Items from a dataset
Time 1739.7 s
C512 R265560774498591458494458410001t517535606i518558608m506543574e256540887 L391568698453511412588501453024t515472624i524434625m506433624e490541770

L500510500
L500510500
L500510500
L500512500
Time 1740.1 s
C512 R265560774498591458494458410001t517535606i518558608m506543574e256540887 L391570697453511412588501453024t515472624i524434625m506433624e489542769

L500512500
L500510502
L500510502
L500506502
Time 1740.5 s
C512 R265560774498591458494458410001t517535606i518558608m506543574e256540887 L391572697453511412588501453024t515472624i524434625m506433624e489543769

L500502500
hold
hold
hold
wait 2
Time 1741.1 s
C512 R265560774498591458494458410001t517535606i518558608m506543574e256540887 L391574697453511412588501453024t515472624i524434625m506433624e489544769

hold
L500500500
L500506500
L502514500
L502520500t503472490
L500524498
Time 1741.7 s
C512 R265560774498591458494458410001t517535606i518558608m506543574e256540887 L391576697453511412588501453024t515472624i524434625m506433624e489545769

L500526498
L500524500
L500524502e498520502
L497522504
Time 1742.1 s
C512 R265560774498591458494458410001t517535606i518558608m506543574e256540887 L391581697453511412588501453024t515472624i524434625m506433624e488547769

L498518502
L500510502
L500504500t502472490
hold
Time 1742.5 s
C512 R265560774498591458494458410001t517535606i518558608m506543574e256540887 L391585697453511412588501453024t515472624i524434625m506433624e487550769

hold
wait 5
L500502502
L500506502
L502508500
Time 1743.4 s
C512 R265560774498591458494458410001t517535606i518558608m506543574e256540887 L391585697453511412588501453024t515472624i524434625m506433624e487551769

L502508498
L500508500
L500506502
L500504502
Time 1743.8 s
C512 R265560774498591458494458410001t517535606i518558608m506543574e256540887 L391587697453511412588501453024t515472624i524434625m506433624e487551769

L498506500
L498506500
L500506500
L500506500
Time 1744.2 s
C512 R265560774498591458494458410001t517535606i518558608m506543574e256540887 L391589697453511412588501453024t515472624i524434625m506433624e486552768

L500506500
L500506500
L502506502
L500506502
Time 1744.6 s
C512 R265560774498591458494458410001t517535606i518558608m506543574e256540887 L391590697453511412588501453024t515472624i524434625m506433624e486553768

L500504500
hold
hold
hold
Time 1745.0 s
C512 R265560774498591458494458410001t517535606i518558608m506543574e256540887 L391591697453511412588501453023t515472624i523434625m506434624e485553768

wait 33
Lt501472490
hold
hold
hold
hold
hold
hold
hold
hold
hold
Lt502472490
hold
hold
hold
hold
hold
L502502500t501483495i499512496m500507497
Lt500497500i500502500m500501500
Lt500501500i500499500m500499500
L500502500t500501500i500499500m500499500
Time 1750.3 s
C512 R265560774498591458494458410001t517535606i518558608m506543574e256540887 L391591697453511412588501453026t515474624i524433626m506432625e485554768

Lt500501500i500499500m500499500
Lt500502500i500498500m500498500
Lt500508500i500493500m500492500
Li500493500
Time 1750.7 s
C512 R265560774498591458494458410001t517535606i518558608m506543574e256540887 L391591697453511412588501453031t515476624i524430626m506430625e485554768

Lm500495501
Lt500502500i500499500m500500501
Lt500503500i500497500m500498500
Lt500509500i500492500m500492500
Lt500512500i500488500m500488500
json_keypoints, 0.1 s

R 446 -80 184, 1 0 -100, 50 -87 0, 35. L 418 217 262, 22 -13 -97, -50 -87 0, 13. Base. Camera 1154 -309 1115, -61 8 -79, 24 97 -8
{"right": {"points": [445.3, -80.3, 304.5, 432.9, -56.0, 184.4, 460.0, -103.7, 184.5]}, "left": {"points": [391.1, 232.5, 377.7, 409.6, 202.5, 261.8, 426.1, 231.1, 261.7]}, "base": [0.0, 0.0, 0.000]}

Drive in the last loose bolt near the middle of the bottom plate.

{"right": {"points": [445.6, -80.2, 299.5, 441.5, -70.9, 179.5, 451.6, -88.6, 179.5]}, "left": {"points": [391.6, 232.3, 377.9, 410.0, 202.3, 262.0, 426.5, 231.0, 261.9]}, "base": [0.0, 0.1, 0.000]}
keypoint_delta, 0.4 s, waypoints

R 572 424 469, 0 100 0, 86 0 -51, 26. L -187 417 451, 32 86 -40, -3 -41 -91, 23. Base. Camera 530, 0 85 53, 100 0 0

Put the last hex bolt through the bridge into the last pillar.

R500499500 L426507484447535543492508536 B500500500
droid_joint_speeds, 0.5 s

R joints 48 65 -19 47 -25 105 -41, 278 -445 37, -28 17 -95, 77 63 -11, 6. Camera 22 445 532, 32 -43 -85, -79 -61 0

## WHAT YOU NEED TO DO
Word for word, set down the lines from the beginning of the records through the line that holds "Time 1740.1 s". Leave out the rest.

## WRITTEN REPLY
Time 1739.7 s
C512 R265560774498591458494458410001t517535606i518558608m506543574e256540887 L391568698453511412588501453024t515472624i524434625m506433624e490541770

L500510500
L500510500
L500510500
L500512500
Time 1740.1 s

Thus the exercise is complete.